6YO: Can I eat a cookie?
Me: Finish your dinner first
6YO: My stomach is full except for a circle shaped space
My definition of the word ‘mansion’ becomes looser and looser every year. Oh ur asbestos bungalow has flyscreens? Um ok your Highness
Blanket apology to everyone I’ve begged to go camping after two drinks. It was too intense and I do not own a tent.
I love how people say ‘walk before you run’ like I’m going to be running at some point.
Some say the glass is half empty. Some say it’s half full. I ask “Are you going to finish that?”.
Today is national pet day. There is no touching of people in national pet day. I know this now.
guys please don’t talk about the healthcare vote I’ve got it tivoed
YouTuber: Yo what’s up it’s your boy
Me: *astonished whisper* Son?
[Burger Lounge]
Server: Are you 27?
Me: OMG NO I’M 39 THANK U SO MUCH U MADE MY DAY
Server: I meant your order number, ma’am.
You’re Twitter famous.

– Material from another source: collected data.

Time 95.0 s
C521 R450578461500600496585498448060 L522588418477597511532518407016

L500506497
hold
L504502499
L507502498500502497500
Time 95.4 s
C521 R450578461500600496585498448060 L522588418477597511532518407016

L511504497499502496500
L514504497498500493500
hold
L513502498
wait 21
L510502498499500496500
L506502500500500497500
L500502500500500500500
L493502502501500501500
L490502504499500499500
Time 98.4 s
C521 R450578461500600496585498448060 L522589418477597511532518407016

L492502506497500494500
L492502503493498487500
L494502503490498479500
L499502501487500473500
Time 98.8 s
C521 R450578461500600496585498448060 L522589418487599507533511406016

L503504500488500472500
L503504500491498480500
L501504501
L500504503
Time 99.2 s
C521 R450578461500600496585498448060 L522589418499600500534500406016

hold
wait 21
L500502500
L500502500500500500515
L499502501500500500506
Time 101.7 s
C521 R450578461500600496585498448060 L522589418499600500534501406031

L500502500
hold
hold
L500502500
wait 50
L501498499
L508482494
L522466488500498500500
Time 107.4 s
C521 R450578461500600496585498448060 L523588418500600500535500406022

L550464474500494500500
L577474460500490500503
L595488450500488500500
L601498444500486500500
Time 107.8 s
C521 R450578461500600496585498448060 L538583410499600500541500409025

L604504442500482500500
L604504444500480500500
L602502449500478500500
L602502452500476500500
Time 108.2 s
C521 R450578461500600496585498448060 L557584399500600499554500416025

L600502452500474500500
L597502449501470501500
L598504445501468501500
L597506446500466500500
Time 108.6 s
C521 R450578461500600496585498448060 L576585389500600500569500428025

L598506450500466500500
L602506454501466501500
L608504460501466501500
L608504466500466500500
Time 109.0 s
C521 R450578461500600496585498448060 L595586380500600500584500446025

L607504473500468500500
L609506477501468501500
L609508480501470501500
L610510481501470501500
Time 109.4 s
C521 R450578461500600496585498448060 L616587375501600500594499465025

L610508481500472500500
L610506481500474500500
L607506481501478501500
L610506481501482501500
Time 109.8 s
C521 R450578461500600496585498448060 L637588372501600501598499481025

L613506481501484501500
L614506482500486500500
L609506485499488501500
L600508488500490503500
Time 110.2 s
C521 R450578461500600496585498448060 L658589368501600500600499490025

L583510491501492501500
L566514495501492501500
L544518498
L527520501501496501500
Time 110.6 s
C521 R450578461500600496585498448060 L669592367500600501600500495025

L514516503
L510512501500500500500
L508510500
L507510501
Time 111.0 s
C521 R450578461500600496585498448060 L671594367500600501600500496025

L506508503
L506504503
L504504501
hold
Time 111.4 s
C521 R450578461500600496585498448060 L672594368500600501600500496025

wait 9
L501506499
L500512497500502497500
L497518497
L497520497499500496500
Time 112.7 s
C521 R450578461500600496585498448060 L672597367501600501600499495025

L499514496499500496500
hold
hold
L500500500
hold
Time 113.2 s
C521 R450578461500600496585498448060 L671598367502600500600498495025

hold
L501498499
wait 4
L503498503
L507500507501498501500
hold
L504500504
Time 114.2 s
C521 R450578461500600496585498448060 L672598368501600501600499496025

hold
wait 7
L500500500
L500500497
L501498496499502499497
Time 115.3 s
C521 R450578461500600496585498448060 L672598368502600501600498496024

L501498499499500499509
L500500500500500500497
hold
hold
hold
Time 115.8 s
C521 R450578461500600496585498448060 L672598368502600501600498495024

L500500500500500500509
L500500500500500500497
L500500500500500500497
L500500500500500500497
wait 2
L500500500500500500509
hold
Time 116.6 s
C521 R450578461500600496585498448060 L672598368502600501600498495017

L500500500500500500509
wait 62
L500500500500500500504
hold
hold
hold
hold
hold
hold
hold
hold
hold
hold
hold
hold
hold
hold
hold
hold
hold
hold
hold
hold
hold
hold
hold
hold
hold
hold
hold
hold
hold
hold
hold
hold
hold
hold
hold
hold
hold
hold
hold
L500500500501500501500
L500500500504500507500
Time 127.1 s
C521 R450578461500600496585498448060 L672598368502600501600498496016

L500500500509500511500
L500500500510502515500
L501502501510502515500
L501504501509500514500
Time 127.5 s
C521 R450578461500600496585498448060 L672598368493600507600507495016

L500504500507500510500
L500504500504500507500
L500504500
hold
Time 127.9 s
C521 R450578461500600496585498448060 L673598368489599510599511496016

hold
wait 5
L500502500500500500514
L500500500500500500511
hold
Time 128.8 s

Cool, cool.
I won a dodgeball tournament in 3rd grade and I got a real trophy for that.
A guy just beeped for me to move from my parking spot and now I’ll be live tweeting from this spot for 3 more hours.
medium: so you want to contact your wife
me: I can still hear her voice
wife: [howling] let me iiiiiin
me: it’s like she’s watching me
wife: [through window] I forgot my keys
*finally finds comfiest position in bed*
bladder: so you’re not going to believe this
This dude wants $4800 to remove a raccoon from my attic. So our family has a pet raccoon now, obviously. Say hello to Charlotte.
The UPS driver beat on my door so loudly that it sounded like the cops. Calm down, dude, it’s just my cat food.
I weigh at least 17 squirrels
Me every day: You kids drive me insane. I need a break.
Me before a kid-free trip: I CAN’T LEAVE MY LITTLE SUGAR PLUMS
Dad was probably bluffing when he said he’d turn the car around after driving 198 miles of a 200 mile trip but WE COULDN’T TAKE THAT CHANCE.
I’m a people person. I live in a house home where I enjoy food meals and listening to music songs.